Kabag Kesra Kota Solok, Happy Dharmawan saat menjelaskan Baitul Maal Wat Tamwil (BMT) adalah sejenis koperasi simpan pinjam bagi para jamaah. ( Antara Sumbar/Tri Asmaini)

Solok, (Antaranews Sumbar) - Pemerintah Kota (Pemkot) Solok melalui sejumlah Masjid menyediakan Baitul Maal Wat Tamwil (BMT) atau sejenis koperasi simpan Pinjam bagi para jamaah masjid yang ingin meminjam sejumlah uang bagi pengembangan usaha dan kebutuhan lainnya, tanpa dikenakan bunga saat pengembalian peminjamannya .

Kepala Bagian Kesejatreraan Rakyat (Kabag Kesra) Kota Solok, Heppy Dharmawan, di Solok, Sabtu mengatakan, Baitul Maal Wat Tamwil (BMT) adalah sejenis koperasi simpan pinjam bagi para jamaah yang membutuhkan sejumlah dana yang diberlakukan saat masuk jam shalat dan begitu juga pada saat pengembaliannya.

"BMT ini telah berlangsung sejak 2003 yang digagas oleh Wali Kota Solok, Zul Elfian, dan masjid yang dahulu memperlakukan BMT itu adalah masjid Almanar Sawah sianik, dan masjid Nurul Iman Tanah Garam,"ujarnya.

Ia menjelaskan proses peminjaman uang ini tergantung kebijakan masing-masing masjid, ada yang memberlakukan peminjaman ini bagi jamaah yang rutin melakukan shalat berjamaah atau sendiri di masjid tersebut, dengan harapan nantinya jamaah tersebut bisa langsung bisa menyicil sedikit demi sedikit uang yang dipinjamnya.

Jumlah nominal peminjaman BMT ini beragam ada yang dari Rp200 ribu, Rp500 ribu, hingga maksimal Rp5 juta.

Tujuan utama Pemko mengadakan program BMT ini adalah untuk menjauhkan warga Solok, dari sistem peminjaman uang melalui rentenir.

"Karena mengingat peminjaman uang melalui rentenir menurut agama kan hukum nya haram, karena sistem peminjaman yang memperlakukan sistem bunga yang tidak sesuai dengan syariat islam, misalnya meminjam uang Rp200 ribu, dikembalikan Rp300 ribu," katanya.

Dan beruntunglah bagi jamaah yang meminjam uang melalui BMT ini, karena tidak dikenakan bunga pinjaman sedikitpun.

"Pengembalian uangnya juga bisa dicicil sesuai dengan akad pinjamnya, dengan nominal yang telah ditentukan saat pengembalian uang setiap harinya atau perminggunya," ucapnya.

Jika ada para peminjam dana BMT ini yang lalai dalam proses pengembalian pinjaman BMT ini, biasanya pengurus masjid akan mengumumkan nya melalui toa disaat setelah sholat berjamaah dengan himbauan agar peminjam memenuhi kewajiban nya.

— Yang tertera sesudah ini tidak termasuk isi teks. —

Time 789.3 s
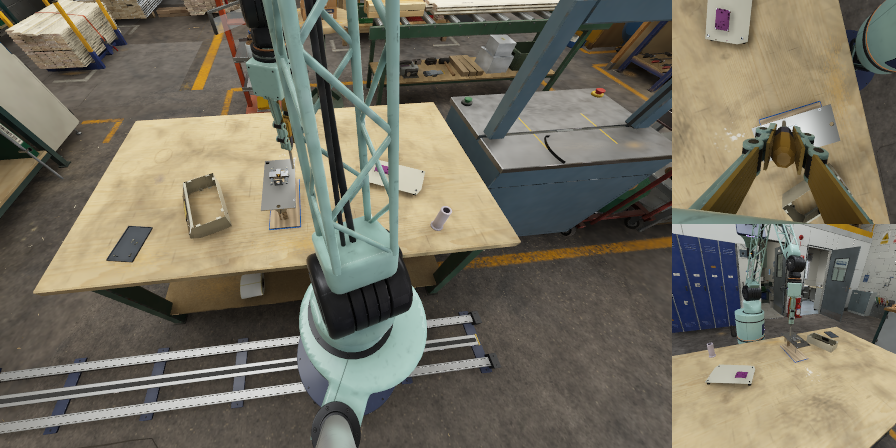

Jika melalui himbauan ini tidak diindahkan maka akan dipasang wajah para peminjam melalui selembar kertas di mading masjid, jika melalui ini masih belum jera maka akan di iklan kan biodata beserta foto peminjam melalui media baik itu media cetak, online dan lainnya.

Ia menyebutkan hingga saat ini diperkirakan ada ada sekitar 20 masjid yang menyediakan BMT ini.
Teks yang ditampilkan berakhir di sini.